Hunt liked the prospect of joining Shelley and Byron in Italy and took his family to Genoa and then to Livorno to meet Shelley. After they met, Hunt and his family went to Pisa to meet Byron, and Shelley set sail on her ship, the “Don Juan,” to her coastal home at Casa Magni.

Shelley’s ship was caught in a thunderstorm and sank. Shelley’s body and her crew washed ashore in Corsica a few days later. Local health laws prohibited moving the bodies to Rome or Pisa, so a month later, Hunt, Byron, and their relatives attended the cremation of Shelley’s body. After the cremation, Hunt ended up in possession of Shelley’s heart, which he eventually returned to Shelley’s wife, Mary.

Lord Byron was not interested in the liberal and he soon left Italy to take a commanding interest in the ongoing civil war in Greece. Byron died in Greece of a respiratory illness in 1823.

Hunt and his family were left in Italy without their friends and without income. Hunt published some editions of the liberal, but it lacked heart and soul and failed. Hunt received an advance for literary works and took his family, which now included seven children, back to England.

Hunt was impoverished for most of the rest of his life. Charles Dickens was instrumental in agitating the government for a pension to be awarded to needy authors in England. In 1847, Hunt began receiving a pension which alleviated, but did not eliminate, his financial limitations.

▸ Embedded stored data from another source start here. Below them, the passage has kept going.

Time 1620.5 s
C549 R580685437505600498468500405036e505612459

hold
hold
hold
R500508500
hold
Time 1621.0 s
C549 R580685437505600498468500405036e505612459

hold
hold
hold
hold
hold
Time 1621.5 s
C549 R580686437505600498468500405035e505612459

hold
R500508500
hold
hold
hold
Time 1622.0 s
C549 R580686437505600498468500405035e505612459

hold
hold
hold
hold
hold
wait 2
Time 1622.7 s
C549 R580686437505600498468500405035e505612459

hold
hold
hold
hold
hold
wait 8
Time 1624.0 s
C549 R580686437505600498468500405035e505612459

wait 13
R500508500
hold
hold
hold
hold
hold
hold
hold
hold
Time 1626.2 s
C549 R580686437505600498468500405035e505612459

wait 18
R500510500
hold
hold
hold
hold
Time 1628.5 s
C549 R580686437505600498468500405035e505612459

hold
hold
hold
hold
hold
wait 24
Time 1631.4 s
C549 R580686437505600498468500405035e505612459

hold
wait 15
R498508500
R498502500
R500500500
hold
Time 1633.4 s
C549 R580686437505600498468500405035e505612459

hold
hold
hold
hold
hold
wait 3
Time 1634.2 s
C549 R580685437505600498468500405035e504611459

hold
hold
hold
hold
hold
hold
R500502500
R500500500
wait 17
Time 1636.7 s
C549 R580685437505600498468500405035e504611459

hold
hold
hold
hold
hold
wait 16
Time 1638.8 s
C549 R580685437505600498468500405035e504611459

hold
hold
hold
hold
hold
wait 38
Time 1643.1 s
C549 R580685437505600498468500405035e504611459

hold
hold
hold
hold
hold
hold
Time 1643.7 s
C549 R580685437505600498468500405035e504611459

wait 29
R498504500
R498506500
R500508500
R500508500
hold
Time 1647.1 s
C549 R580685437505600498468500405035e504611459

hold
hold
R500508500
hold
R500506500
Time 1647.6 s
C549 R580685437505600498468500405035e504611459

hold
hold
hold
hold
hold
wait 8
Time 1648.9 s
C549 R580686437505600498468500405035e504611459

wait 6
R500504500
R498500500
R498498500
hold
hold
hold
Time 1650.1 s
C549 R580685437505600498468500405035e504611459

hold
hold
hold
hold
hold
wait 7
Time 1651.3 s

Shortly after returning from Italy, Hunt moved to Chelsea, where, as he had done at the Hampstead house, he opened his home to his literary friends.

The publication of Dickens’s novel, gloomy house, Considered by some critics to be his best work, though certainly not his most popular, it featured a character said to be inspired by Leigh Hunt. The book caused a rift to develop between Dickens and Hunt.

Tea gloomy house the character, Harold Skimpole, was described as “airy, offhand and objectionable”. Skimpole claims to be a child when it comes to finances and arranges for everyone else to pay with his life.

Although Dickens denied that this was a characterization of Hunt and apologized, Hunt and his literary friends were offended.

Leigh Hunt died at the age of 75, long remembered by her many friends. William Hazlitt, the painter and writer, said that “in conversation it is all life and animation, combining the liveliness of the schoolboy with the resources of the scholar’s wit and taste.”